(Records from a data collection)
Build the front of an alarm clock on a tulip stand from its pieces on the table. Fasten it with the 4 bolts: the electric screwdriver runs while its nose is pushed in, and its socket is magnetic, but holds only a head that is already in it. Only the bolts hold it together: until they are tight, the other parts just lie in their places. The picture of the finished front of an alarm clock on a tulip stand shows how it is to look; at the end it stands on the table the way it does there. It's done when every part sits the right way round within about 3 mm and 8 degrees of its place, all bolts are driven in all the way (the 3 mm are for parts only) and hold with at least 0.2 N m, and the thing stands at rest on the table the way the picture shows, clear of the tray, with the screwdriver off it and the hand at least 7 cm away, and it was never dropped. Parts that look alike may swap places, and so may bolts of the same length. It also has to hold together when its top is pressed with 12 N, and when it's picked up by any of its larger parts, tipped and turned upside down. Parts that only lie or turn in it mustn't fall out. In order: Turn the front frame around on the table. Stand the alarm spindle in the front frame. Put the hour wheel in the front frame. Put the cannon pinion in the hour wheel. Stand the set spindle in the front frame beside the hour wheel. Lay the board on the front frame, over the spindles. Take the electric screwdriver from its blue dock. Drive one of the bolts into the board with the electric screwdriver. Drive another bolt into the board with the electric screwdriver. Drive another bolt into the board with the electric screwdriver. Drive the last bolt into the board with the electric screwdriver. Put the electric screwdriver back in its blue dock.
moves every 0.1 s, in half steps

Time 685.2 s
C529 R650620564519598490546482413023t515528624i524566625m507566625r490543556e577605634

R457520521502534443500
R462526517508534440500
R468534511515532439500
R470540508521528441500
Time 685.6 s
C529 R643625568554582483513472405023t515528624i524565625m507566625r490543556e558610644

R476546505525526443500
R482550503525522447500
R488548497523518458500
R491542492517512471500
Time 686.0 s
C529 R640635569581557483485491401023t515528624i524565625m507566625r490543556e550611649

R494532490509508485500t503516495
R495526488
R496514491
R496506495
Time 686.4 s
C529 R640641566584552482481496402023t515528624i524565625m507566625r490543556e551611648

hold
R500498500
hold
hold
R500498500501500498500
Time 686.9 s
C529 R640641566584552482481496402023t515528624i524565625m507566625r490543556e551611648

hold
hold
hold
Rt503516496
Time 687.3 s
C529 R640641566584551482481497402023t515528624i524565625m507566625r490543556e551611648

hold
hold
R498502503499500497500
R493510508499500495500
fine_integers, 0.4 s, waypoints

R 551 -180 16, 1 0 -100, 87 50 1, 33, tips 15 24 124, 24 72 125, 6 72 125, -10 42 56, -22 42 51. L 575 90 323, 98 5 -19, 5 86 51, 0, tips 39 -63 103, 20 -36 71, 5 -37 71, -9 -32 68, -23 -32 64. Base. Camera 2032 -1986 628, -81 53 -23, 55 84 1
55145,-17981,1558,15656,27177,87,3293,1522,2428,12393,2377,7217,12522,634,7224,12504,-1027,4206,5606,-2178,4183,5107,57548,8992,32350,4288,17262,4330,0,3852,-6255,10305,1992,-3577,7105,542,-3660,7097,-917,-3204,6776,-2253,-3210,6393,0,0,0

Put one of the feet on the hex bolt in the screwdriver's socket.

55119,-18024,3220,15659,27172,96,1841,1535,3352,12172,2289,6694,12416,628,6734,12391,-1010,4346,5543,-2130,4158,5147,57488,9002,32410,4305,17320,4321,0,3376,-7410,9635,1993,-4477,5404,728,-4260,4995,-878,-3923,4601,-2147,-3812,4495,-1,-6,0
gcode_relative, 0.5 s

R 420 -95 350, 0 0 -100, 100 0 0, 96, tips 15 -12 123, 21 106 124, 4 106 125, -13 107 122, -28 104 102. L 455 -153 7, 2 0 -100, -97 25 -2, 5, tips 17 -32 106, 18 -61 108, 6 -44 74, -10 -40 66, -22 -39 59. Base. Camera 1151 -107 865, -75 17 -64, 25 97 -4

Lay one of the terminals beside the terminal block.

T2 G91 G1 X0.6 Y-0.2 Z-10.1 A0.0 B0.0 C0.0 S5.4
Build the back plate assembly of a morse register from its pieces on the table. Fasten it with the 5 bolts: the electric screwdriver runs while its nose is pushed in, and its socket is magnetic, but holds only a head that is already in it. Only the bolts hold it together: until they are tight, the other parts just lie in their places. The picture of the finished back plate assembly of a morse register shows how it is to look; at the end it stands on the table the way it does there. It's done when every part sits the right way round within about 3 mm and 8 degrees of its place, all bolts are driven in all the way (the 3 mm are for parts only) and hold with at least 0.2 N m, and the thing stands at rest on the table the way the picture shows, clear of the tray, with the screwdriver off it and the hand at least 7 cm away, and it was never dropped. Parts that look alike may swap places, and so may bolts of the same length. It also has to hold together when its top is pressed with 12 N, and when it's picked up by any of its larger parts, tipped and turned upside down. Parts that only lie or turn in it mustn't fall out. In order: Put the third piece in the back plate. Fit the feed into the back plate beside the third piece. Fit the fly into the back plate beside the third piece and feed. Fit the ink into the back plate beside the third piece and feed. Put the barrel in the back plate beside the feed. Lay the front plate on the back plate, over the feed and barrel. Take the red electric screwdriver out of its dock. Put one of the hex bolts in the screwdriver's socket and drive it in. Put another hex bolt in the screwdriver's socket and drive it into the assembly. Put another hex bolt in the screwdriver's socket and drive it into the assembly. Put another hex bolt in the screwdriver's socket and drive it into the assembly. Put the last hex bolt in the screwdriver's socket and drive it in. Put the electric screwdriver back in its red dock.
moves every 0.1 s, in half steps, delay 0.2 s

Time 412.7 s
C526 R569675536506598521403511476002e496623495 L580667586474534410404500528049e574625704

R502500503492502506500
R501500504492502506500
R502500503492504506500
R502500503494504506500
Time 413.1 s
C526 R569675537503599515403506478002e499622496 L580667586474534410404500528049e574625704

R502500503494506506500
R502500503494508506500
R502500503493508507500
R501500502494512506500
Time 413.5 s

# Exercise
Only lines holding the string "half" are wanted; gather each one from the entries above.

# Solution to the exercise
moves every 0.1 s, in half steps
moves every 0.1 s, in half steps, delay 0.2 s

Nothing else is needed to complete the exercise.